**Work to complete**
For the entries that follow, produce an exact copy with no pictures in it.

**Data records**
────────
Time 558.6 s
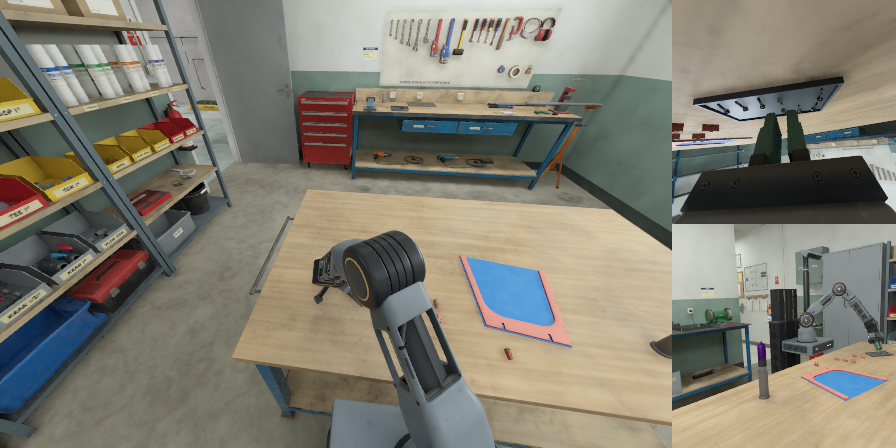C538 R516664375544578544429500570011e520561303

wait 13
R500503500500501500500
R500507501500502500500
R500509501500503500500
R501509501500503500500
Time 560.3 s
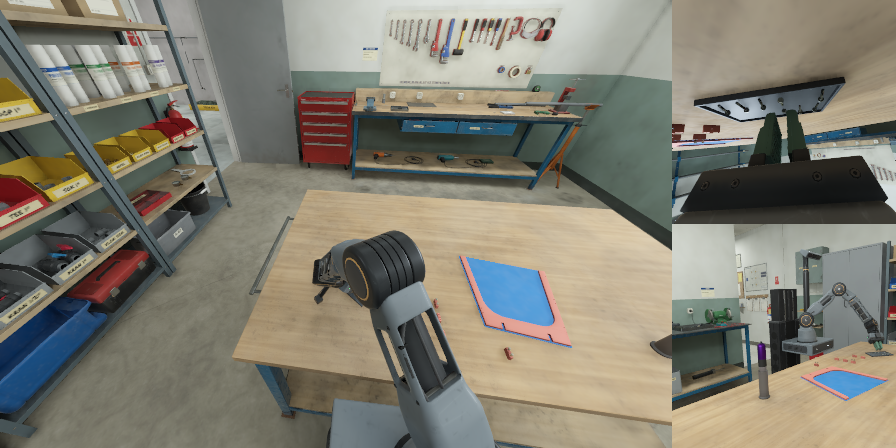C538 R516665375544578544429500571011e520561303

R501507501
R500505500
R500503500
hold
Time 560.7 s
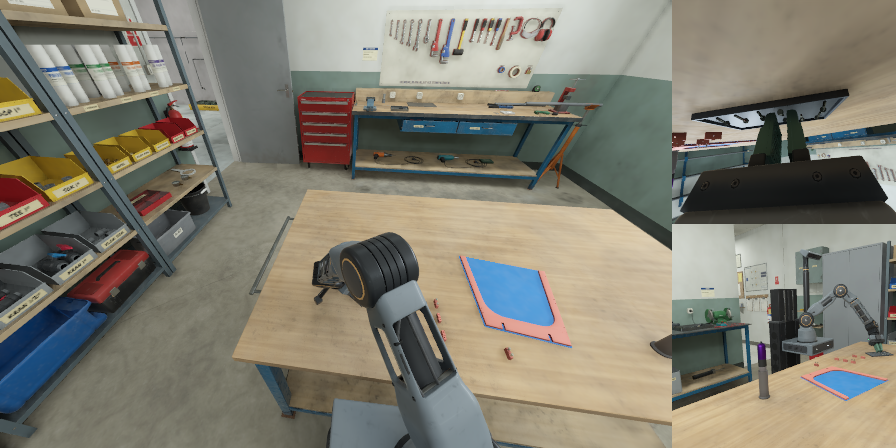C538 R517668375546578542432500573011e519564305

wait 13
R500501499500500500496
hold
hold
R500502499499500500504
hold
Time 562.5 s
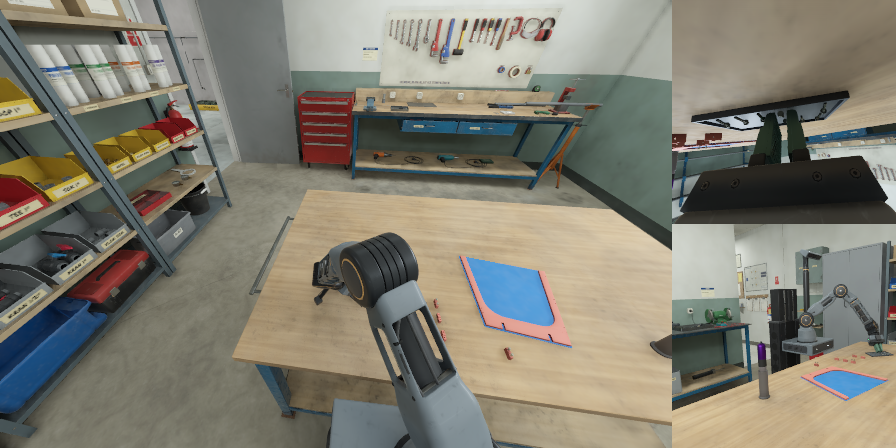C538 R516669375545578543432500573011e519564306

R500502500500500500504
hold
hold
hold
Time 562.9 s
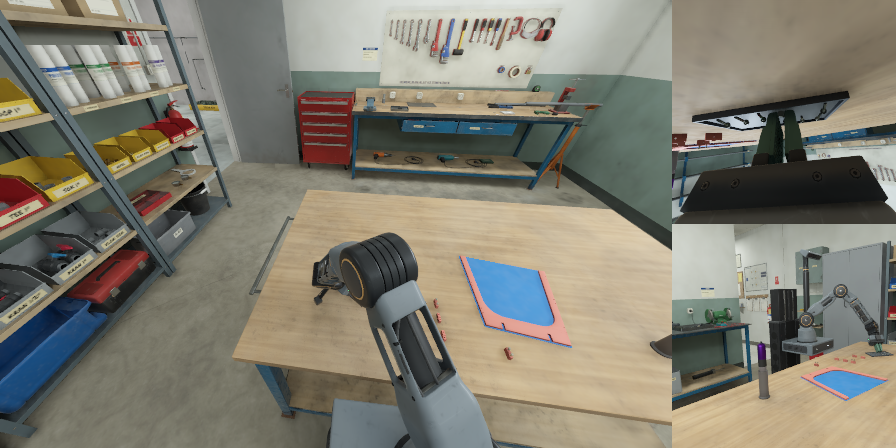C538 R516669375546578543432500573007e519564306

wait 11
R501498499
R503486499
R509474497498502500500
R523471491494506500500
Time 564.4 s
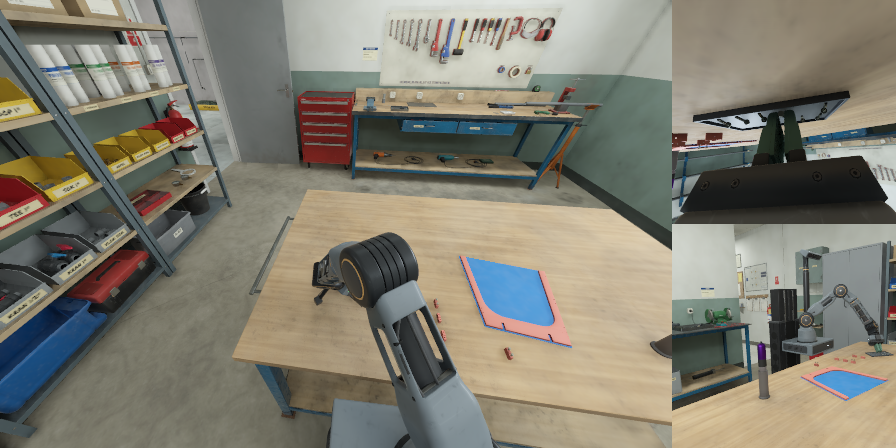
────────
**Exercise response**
Time 558.6 s
C538 R516664375544578544429500570011e520561303

wait 13
R500503500500501500500
R500507501500502500500
R500509501500503500500
R501509501500503500500
Time 560.3 s
C538 R516665375544578544429500571011e520561303

R501507501
R500505500
R500503500
hold
Time 560.7 s
C538 R517668375546578542432500573011e519564305

wait 13
R500501499500500500496
hold
hold
R500502499499500500504
hold
Time 562.5 s
C538 R516669375545578543432500573011e519564306

R500502500500500500504
hold
hold
hold
Time 562.9 s
C538 R516669375546578543432500573007e519564306

wait 11
R501498499
R503486499
R509474497498502500500
R523471491494506500500
Time 564.4 s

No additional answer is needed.